In another aspect, prediction component can also employ pattern recognition techniques to receive data related to packages and predict the type of media content item (e.g., music or graphic) a user may like to consume in connection with receiving a package. For instance, prediction component can employ clustering techniques that group a set of objects (e.g., label data, music preference data, social media data, etc.) into a group based on the similarity of the objects to one another. Furthermore, the clusters can be utilized to perform exploratory data mining operations (e.g., finding similar data points that inform music playing and graphical display preferences of a user or group of users), statistical data analysis (e.g., determining frequency, average times, and other statistics related to a users' playing of various music songs and/or consumption of graphics/video), machine learning (e.g. performing supervised learning to determine where new data points belong), pattern recognition (e.g., identifying patterns related to music and video consumption as well as user preference patterns using data), image analysis, information retrieval, data compression, and/or computer graphics.

In an instance, package data can be grouped (e.g., by prediction component) based on a type of package destination of the package, package receiver, retail store the package was shipped from, etc. in order to determine package type clusters. Furthermore, the package details can be used to predict the music and themes for playing and displaying at a user interface of the smart locker device. In another aspect, data from later packages can be grouped into existing clusters or any previously grouped data can be regrouped based on newly discovered trends and/or patterns identified by prediction component.

In another aspect, a machine learning technique can be employed by prediction component in which an external body of information (e.g., historical data, data stores, etc.) can be analyzed by applying machine learning, data mining, or other statistical operations (e.g., using keywords to derive new keywords) in order to generate a music generation model to facilitate a predictive playing of music within the smart locker devices. In an instance, the prediction component can utilize machine learning computations associated with one or more inputs and/or one or more outputs to determine a portion of package data and its connection to a data group (e.g., whether it can be categorized within a data group). Such determination can facilitate an evaluation of parameters corresponding to previous package data that were coupled to music data. Furthermore, the data group can indicate a likelihood that a particular musical composition would or would not be a good fit for accompanying retrieval of such package based on the evaluation of previous instances of music data being coupled to similar package data (e.g., positive or negative user experiences).

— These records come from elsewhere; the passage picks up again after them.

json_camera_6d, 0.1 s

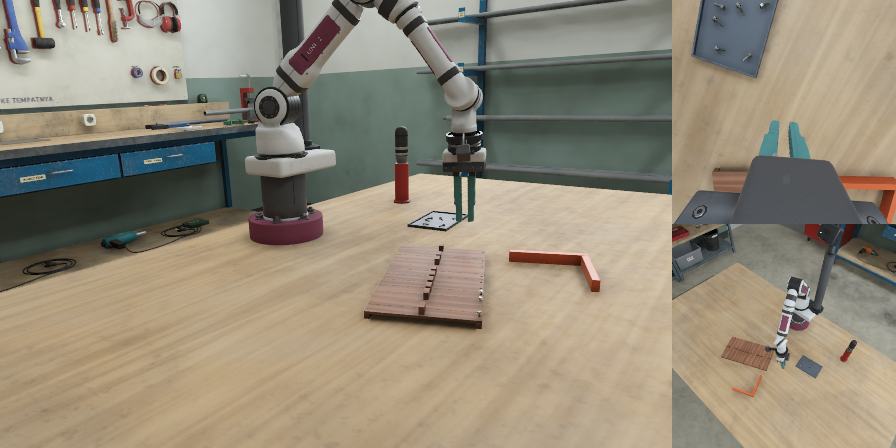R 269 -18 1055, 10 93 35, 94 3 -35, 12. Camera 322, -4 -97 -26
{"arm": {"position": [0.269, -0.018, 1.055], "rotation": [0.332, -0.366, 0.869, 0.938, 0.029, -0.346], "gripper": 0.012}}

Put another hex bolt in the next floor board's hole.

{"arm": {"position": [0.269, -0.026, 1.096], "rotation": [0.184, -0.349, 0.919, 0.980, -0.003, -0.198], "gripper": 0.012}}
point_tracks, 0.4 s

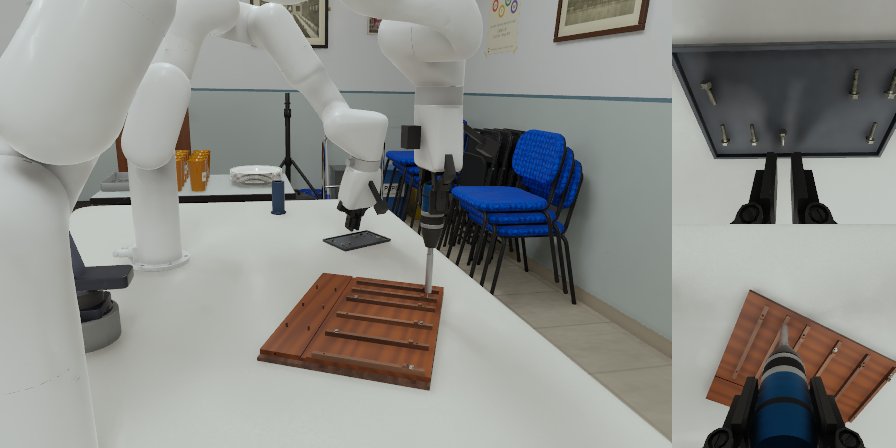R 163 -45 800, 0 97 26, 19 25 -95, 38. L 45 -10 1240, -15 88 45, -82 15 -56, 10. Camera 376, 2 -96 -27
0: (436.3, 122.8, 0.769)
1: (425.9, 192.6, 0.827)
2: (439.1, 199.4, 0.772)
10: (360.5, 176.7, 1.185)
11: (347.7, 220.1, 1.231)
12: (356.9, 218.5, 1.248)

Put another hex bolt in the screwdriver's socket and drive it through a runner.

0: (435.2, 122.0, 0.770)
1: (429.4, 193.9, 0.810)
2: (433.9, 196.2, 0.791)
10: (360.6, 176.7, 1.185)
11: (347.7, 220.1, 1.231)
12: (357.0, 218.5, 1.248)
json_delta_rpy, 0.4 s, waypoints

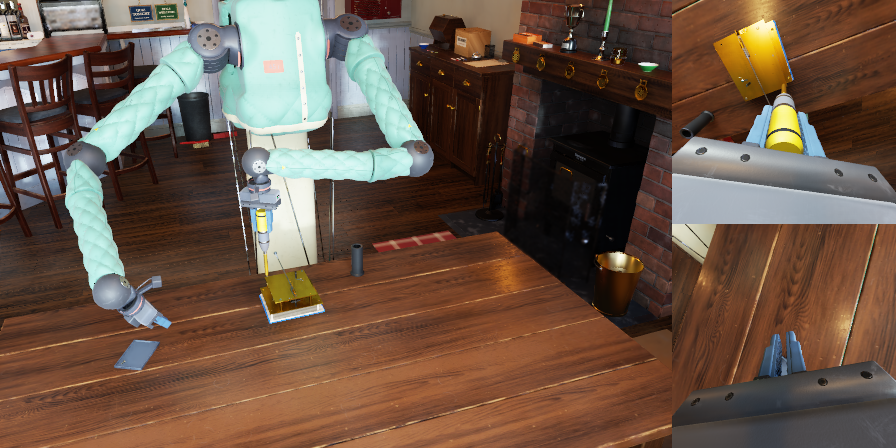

In another aspect, the prediction component can utilize machine learning techniques to train the system to explicitly or implicitly determine or infer music data to execute in association with a particular compartment of a smart locker device to achieve an individualized and customized user experience. In another aspect, machine learning techniques can be employed to identify portions of music data sets and/or package data sets that correspond to a positive user experience or negative user experience. Furthermore, the machine learning techniques can identify suitable alternatives of music data or similar music data sets that can create similar positive user experiences customized to individual users of smart lockers. In an aspect, the prediction component can employ machine learning techniques to source data from relevant libraries (e.g., data sources) to significantly enhance the identification of appropriate music to execute for a particular user. As such, prediction component can employ machine learning techniques that can learn to determine or infer a music data type for execution by a processor of the smart locker device in association with a particular package being delivered or received by/from a user.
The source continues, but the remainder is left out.